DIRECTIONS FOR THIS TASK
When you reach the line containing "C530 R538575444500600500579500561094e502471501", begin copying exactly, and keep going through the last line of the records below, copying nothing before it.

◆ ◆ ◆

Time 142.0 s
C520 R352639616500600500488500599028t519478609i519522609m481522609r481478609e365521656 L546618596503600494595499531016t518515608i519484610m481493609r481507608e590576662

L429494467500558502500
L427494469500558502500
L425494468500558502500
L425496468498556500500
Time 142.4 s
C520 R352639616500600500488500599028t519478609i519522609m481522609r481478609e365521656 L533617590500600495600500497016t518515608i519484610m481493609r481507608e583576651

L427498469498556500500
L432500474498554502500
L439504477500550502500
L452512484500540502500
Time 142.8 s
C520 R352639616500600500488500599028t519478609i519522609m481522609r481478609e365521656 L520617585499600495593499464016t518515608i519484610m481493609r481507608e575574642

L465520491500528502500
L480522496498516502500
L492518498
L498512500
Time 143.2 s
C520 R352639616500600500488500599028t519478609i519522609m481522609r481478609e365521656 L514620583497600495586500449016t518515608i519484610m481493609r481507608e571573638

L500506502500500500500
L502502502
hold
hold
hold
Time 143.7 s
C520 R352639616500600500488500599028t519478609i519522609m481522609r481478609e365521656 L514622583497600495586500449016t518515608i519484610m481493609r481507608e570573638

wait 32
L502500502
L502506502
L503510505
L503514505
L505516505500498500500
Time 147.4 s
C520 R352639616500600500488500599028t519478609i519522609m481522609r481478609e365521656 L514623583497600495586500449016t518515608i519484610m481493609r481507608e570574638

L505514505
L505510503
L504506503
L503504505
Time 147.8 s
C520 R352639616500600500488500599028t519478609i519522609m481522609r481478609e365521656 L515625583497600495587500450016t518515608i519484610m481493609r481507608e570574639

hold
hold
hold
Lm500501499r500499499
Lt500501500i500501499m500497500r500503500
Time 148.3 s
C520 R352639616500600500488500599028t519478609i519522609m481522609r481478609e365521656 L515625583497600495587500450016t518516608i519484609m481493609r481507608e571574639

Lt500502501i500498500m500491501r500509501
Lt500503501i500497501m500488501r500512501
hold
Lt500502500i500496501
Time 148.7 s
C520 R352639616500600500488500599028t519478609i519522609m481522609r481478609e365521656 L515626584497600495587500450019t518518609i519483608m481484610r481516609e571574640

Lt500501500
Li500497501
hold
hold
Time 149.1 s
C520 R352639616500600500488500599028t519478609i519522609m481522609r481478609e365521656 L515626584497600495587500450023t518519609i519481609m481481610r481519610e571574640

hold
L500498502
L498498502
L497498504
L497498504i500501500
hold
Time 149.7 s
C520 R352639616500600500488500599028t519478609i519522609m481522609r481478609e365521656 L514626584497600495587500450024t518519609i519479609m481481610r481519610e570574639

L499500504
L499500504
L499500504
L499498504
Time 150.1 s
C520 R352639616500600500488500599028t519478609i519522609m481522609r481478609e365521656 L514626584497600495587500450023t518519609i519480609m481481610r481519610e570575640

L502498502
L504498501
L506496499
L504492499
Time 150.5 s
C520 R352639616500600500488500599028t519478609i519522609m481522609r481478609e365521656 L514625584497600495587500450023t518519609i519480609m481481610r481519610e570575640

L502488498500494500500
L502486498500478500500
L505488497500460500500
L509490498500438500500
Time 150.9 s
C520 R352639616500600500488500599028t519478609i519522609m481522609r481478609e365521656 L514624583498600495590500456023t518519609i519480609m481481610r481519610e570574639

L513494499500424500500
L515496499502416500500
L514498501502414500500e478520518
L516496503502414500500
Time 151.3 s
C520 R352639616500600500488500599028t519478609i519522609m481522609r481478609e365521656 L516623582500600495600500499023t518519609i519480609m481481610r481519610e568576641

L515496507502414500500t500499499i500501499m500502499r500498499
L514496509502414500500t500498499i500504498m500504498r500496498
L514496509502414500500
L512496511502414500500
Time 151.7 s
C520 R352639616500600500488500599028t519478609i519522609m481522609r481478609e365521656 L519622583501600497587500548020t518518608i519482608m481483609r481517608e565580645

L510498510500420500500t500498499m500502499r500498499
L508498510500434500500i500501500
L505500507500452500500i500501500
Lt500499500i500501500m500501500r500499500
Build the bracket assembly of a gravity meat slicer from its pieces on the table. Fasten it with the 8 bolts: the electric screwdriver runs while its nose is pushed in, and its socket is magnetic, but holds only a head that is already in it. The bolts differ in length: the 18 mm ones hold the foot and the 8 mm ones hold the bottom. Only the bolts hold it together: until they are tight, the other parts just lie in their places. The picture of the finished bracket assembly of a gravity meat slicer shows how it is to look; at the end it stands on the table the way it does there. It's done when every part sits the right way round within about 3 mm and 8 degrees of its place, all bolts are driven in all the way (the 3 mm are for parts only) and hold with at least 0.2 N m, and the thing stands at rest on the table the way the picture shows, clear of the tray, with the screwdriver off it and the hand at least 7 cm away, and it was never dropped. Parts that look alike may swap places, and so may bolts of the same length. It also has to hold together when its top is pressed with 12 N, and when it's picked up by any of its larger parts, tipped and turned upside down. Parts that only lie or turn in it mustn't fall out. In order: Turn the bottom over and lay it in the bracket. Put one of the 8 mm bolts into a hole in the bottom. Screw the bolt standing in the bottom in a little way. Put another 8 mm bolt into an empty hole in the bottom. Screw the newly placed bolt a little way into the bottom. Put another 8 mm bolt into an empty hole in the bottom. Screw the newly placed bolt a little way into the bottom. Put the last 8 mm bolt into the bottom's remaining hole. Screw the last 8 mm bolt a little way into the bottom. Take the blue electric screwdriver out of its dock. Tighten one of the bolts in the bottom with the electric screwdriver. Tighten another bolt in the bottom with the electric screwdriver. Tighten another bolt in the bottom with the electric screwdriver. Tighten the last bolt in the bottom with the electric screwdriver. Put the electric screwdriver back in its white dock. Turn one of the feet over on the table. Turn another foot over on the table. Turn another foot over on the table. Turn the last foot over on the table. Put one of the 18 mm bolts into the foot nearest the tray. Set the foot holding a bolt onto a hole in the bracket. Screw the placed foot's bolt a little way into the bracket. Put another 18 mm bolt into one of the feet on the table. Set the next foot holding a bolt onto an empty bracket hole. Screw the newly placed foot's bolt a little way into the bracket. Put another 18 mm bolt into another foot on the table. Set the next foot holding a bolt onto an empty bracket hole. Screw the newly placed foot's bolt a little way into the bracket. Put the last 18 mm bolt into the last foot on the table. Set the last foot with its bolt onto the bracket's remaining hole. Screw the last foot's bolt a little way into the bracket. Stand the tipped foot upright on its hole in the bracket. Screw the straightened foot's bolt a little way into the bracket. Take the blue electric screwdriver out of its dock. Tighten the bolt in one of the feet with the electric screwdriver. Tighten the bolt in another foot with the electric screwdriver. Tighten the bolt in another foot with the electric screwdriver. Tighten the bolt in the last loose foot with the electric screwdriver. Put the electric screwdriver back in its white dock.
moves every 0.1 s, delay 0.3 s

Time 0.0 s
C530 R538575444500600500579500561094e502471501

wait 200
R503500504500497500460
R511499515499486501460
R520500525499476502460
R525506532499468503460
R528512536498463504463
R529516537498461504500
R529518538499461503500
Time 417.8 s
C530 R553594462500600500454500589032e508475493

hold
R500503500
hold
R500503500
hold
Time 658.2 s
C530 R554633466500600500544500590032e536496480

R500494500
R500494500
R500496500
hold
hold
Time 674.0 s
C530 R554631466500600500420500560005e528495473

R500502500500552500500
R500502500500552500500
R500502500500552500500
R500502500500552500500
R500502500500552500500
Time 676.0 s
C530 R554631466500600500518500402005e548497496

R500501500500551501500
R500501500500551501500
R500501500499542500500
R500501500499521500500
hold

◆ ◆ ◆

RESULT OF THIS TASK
C530 R538575444500600500579500561094e502471501

wait 200
R503500504500497500460
R511499515499486501460
R520500525499476502460
R525506532499468503460
R528512536498463504463
R529516537498461504500
R529518538499461503500
Time 417.8 s
C530 R553594462500600500454500589032e508475493

hold
R500503500
hold
R500503500
hold
Time 658.2 s
C530 R554633466500600500544500590032e536496480

R500494500
R500494500
R500496500
hold
hold
Time 674.0 s
C530 R554631466500600500420500560005e528495473

R500502500500552500500
R500502500500552500500
R500502500500552500500
R500502500500552500500
R500502500500552500500
Time 676.0 s
C530 R554631466500600500518500402005e548497496

R500501500500551501500
R500501500500551501500
R500501500499542500500
R500501500499521500500
hold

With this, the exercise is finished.